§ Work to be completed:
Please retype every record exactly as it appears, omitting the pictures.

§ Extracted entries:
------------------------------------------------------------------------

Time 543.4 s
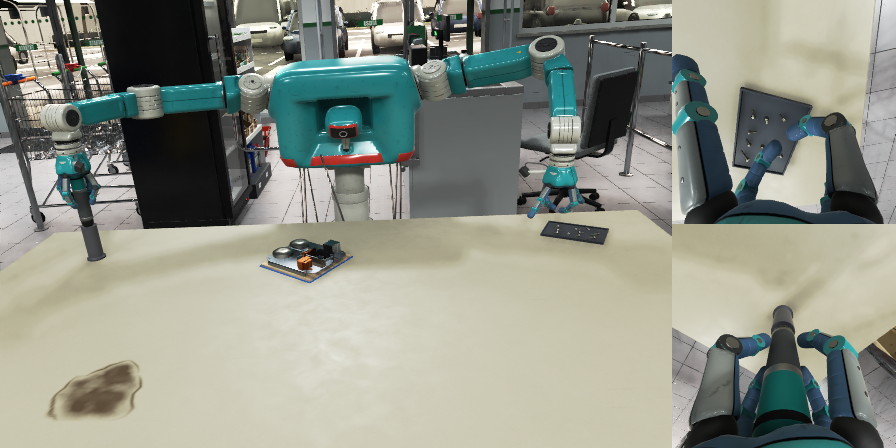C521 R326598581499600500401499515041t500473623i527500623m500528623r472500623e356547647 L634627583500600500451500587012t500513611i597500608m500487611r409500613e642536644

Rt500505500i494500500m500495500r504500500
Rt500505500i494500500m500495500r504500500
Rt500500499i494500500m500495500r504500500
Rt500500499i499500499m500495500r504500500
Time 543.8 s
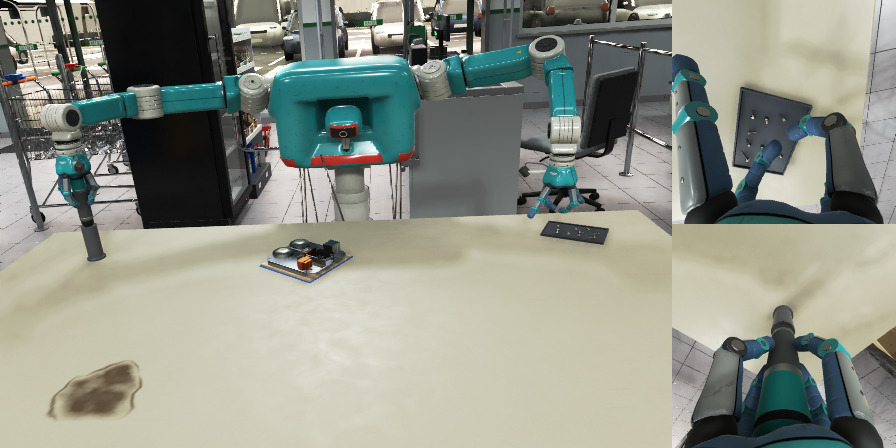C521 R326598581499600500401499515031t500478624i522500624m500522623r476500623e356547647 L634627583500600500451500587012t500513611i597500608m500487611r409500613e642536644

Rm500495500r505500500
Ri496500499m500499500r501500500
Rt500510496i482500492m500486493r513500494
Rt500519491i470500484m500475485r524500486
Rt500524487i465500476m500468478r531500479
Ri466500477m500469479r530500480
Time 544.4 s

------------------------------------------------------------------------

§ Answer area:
Time 543.4 s
C521 R326598581499600500401499515041t500473623i527500623m500528623r472500623e356547647 L634627583500600500451500587012t500513611i597500608m500487611r409500613e642536644

Rt500505500i494500500m500495500r504500500
Rt500505500i494500500m500495500r504500500
Rt500500499i494500500m500495500r504500500
Rt500500499i499500499m500495500r504500500
Time 543.8 s
C521 R326598581499600500401499515031t500478624i522500624m500522623r476500623e356547647 L634627583500600500451500587012t500513611i597500608m500487611r409500613e642536644

Rm500495500r505500500
Ri496500499m500499500r501500500
Rt500510496i482500492m500486493r513500494
Rt500519491i470500484m500475485r524500486
Rt500524487i465500476m500468478r531500479
Ri466500477m500469479r530500480
Time 544.4 s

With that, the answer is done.